Но об этом он уже не узнает. Потому что работает на Ахатова, а тому до открытия Ивана Саранского дела нет. Вот будет начальнику сюрприз, когда вернется в коттедж! Петру Ивановичу! Проморгал! Пусть и он повертится ужом перед своим начальством. Что это за новая работа, о которой говорил Павел Эмильевич? Вот о чем надо думать. О том, как оправдать доверие. А эту историю забыть. Обошлось, и ладно.
И дальше…
Сначала она кидалась на стены и била по ним кулаками. Кричала отчаянно:
— Это ошибка! Выпустите меня! Немедленно выпустите!

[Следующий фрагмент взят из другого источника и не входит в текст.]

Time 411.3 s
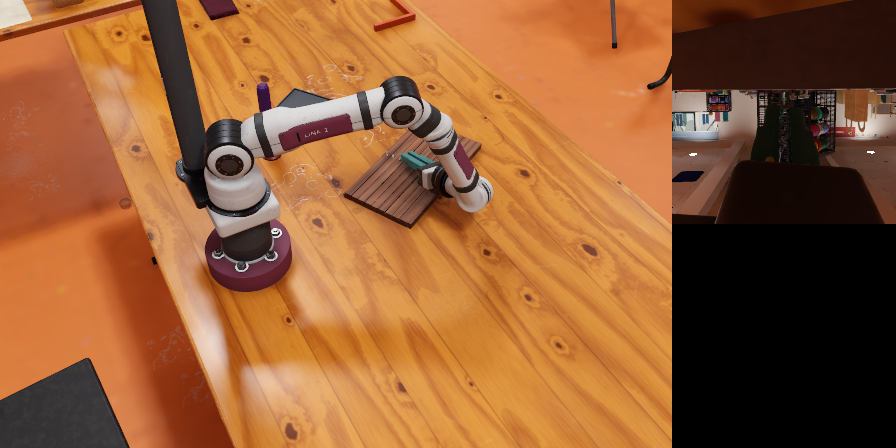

Потом поняла, что надо взять себя в руки. Надо объяснить им, что произошла ошибка. За что ее сюда упрятали? Непонятно.
Пожилая женщина в белом халате наконец снизошла. Пригласила в свой кабинет, где холодно и строго спросила:
— Что ты кричишь?
— Произошла ошибка.
— В чем ошибка?
— Я не сумасшедшая.
— Ты — недееспособная. Человека, который ничего не помнит, нельзя считать нормальным.
— Но я все помню!
— Отлично. Давай поговорим о твоем детстве. Как только ты в деталях расскажешь, где училась, кто были твои одноклассники, в какой кружок ты ходила, какие оценки получала и по каким предметам, я тебя отпущу. Ну как?
— Я этого не помню!
— И что? Нормальная ты? Дееспособная?
— Но при чем здесь мое детство?!
— Хорошо. Поговорим о юности. Р-ск — город маленький. Мой сын, кстати, когда-то за тобой ухаживал. Вы ровесники. На дискотеки вместе ходили, когда тебе было лет пятнадцать. Не помнишь?
— Помню!
— Как его зовут? А суть нашего с тобой конфликта помнишь?
— Какого еще конфликта?!
— Вот видишь, ничего ты не помнишь. Так что я не могу тебя отпустить. Ни через полгода не могу, ни через год. Болезнь тяжелая, случай запущенный.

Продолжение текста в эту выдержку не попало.